VIDEOCALLS sind optimiert auf Gespräche, also primär die Möglichkeit sich gegenseitig sofort im zu unterbrechen. Um das zu ermöglichen, gibt es keine Buffer. Um ständige Sprünge und „Hänger“ zu vermeiden sind die Video- und Audioqualität bei Videocalls im Vergleich zu Livestreams signifikant schlechter. Bilder werden oft als „matschig“ empfunden, Texte (z.B. in Präsentationen) sind oft pixelig. Der Ton klingt oft blechernd. Bei Videoscalls ist zudem aber einer gewissen Teilnehmerzahl eine Person notwendig, die die TeilnehmerInnen stummschaltet, die gerade nicht „dran sind“. Dafür hat man bei Videocalls die Möglichkeit, die (von den Nutzern selbst gewählten) Usernamen zu sehen. Wenn mehr als 100 ZuschauerInnen/Speaker erwartet werden, sind bei vielen Anbietern Lizenzgebühren fällig. Mehr als 500 Zuschauer sind oft sehr teuer. Es gibt keine Aufzeichnung der Plattform. Calls können nur per Link an die Teilenehmer verteilt werden.

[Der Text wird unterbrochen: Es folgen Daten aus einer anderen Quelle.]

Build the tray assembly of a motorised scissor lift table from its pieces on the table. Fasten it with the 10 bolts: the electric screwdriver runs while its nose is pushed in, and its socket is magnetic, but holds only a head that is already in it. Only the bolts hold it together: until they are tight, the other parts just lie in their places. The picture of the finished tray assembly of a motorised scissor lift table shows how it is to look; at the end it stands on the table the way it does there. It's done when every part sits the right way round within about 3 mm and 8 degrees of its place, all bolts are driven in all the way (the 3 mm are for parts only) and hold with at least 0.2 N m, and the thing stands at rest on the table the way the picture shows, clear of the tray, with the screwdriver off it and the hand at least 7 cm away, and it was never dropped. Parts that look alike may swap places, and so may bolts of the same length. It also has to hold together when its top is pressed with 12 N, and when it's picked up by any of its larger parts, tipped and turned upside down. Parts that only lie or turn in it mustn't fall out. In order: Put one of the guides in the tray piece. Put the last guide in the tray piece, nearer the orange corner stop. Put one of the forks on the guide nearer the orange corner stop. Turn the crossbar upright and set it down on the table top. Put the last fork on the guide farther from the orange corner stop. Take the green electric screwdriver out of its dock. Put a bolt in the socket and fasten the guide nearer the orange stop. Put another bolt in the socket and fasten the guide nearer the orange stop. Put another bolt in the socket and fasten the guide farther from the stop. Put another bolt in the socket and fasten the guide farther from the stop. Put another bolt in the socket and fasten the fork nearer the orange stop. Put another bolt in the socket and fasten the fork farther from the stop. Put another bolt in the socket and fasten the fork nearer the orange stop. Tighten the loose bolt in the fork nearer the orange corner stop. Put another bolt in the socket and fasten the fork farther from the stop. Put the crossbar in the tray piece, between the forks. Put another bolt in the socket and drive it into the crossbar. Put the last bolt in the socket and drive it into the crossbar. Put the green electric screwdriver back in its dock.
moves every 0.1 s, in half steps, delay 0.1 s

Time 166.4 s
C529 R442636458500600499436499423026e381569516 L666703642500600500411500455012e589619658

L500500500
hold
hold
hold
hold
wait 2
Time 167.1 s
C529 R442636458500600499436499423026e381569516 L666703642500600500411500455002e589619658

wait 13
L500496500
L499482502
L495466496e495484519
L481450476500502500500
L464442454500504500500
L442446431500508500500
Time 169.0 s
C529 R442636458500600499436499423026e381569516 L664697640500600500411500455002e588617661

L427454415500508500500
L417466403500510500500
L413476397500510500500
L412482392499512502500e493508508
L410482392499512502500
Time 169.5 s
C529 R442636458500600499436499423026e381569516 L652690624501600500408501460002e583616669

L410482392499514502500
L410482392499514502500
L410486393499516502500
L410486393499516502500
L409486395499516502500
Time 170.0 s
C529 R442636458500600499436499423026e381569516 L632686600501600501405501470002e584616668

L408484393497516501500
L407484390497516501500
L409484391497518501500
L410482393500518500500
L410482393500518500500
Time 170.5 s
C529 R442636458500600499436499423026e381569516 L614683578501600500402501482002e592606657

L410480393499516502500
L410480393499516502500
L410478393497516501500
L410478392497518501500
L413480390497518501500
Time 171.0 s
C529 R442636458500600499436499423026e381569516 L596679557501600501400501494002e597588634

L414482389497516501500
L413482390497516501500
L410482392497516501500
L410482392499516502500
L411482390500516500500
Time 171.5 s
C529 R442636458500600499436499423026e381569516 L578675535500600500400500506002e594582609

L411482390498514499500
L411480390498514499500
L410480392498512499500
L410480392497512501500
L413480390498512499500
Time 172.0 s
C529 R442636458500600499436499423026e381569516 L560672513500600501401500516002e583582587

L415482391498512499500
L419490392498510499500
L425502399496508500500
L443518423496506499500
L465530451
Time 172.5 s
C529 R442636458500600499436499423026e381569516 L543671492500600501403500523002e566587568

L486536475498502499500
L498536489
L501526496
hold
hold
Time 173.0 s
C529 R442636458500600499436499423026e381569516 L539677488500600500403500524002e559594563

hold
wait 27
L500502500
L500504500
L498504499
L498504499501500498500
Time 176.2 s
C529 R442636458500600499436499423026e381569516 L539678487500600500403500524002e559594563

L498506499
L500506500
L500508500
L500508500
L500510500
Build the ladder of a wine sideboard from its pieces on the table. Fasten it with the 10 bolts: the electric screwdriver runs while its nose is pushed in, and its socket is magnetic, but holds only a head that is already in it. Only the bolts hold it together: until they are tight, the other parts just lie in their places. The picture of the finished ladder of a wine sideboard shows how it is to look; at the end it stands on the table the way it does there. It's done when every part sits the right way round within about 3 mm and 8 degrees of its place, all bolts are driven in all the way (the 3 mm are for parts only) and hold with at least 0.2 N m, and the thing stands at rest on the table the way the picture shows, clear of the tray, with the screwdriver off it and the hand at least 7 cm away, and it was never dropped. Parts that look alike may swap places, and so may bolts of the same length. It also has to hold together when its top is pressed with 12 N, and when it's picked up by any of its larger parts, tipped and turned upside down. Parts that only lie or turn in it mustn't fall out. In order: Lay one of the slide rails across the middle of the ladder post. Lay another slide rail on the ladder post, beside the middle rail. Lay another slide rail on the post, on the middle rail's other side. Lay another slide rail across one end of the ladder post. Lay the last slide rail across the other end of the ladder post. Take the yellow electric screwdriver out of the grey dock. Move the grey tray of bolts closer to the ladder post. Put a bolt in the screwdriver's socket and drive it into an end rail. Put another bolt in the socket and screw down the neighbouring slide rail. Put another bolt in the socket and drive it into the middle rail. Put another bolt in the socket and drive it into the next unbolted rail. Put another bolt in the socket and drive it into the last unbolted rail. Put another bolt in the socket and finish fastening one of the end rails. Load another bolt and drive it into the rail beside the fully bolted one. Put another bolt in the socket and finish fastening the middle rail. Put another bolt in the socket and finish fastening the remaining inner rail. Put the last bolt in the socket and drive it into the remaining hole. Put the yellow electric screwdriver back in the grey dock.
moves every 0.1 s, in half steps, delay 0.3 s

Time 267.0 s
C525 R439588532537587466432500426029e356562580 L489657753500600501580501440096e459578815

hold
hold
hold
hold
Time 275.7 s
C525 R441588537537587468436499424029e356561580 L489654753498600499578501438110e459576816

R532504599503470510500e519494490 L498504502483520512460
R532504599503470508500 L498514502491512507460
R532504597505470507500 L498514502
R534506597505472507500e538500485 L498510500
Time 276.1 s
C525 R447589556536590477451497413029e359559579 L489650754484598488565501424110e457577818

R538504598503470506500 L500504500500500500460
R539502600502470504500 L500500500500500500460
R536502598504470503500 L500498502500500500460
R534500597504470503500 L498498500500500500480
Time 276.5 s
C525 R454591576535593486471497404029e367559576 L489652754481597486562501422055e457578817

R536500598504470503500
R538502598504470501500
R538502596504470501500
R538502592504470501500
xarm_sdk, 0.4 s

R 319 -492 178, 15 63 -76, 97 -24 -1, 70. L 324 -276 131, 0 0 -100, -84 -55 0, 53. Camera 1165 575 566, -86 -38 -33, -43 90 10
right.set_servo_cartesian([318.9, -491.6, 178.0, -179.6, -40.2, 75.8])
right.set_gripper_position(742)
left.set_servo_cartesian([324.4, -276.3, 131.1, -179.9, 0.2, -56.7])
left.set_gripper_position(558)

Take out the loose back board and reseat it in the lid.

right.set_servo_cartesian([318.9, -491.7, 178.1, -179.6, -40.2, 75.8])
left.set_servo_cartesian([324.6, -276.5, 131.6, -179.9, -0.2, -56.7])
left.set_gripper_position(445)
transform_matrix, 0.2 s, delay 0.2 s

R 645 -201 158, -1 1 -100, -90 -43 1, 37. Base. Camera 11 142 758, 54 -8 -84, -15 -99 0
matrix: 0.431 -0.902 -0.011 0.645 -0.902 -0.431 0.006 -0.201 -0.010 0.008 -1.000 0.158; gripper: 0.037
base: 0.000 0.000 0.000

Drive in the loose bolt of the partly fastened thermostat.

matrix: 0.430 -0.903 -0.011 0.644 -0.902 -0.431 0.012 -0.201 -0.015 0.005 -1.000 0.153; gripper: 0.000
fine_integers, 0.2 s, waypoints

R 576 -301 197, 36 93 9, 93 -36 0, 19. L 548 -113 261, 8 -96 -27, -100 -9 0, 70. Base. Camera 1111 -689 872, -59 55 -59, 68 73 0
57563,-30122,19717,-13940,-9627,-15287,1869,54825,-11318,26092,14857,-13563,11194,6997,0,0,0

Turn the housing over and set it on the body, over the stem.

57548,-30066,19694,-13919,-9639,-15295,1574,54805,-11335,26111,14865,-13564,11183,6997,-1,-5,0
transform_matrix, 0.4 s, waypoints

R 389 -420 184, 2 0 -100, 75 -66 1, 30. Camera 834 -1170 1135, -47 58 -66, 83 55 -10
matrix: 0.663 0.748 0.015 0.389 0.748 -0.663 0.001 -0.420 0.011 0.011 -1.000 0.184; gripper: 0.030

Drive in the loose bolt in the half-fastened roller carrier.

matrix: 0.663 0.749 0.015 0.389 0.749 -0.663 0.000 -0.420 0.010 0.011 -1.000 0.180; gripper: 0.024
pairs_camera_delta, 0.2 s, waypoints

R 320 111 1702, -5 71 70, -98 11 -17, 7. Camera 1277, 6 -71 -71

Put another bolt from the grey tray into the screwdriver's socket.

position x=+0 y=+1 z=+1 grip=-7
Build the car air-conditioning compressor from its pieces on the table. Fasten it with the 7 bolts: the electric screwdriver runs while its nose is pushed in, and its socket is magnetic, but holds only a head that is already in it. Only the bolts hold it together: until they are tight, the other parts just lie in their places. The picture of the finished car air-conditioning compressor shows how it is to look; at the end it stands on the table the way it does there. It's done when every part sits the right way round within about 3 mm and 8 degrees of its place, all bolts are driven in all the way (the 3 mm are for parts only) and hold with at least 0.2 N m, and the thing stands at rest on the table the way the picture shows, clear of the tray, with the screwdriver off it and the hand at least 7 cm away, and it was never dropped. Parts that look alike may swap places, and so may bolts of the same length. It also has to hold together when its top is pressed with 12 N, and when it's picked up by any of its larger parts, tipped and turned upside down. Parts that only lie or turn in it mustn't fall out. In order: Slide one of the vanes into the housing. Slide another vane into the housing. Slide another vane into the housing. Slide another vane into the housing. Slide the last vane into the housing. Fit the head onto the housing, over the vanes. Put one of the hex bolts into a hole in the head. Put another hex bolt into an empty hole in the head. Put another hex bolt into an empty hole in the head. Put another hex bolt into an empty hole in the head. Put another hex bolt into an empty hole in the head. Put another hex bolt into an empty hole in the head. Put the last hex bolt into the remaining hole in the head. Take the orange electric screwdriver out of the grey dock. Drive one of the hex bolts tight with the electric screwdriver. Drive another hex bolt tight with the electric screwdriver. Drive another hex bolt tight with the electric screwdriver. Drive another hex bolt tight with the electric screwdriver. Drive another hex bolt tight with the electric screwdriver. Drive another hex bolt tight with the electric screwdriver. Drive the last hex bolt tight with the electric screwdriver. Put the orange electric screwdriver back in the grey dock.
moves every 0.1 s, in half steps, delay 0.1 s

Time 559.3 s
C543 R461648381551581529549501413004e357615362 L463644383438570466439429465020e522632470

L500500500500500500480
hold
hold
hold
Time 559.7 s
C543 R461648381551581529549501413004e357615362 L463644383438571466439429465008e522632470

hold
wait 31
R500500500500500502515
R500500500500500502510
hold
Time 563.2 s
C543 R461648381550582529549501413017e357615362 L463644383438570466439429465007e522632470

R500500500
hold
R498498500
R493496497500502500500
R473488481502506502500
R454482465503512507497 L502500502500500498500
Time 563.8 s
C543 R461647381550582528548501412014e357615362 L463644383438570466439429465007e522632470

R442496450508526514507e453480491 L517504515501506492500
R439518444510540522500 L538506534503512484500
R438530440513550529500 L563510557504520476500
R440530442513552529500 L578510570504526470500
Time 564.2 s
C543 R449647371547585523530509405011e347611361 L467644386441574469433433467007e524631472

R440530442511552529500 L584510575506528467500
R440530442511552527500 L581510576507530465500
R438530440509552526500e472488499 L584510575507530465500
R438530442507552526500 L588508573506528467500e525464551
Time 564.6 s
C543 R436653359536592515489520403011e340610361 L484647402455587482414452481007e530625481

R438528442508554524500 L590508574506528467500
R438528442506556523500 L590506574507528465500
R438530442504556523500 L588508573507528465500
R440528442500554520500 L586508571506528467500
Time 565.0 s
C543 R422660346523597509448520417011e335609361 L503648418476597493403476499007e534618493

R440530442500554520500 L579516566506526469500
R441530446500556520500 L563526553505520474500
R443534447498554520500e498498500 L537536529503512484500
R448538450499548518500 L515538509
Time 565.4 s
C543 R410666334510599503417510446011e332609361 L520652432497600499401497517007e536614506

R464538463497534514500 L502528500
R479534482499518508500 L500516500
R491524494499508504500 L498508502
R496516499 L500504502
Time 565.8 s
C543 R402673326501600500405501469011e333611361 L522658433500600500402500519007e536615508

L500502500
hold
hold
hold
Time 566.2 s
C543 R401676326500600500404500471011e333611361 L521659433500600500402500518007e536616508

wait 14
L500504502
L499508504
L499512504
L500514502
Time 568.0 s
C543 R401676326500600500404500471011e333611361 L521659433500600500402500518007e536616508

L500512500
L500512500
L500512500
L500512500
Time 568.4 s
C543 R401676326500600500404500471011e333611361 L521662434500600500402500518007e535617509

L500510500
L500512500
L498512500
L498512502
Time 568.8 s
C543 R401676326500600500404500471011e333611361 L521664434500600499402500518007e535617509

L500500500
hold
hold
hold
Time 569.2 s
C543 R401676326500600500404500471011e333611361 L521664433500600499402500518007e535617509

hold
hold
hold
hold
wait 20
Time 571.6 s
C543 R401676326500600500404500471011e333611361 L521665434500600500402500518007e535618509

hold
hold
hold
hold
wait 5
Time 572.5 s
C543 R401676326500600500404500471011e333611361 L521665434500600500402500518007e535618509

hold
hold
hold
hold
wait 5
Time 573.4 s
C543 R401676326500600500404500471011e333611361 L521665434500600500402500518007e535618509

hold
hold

GLEICH: Beide Technologien ermöglichen den Austausch per Chat. Bei beiden Methoden können wir Bild-in-Bild-Modus realisieren, Namen-, Call-To-Action- oder Grafik-Einblendungen und Videoeinspieler realisieren. Auf beiden Plattformen ist eine Form der Exklusivität (firmeninterne Veranstaltungen) möglich.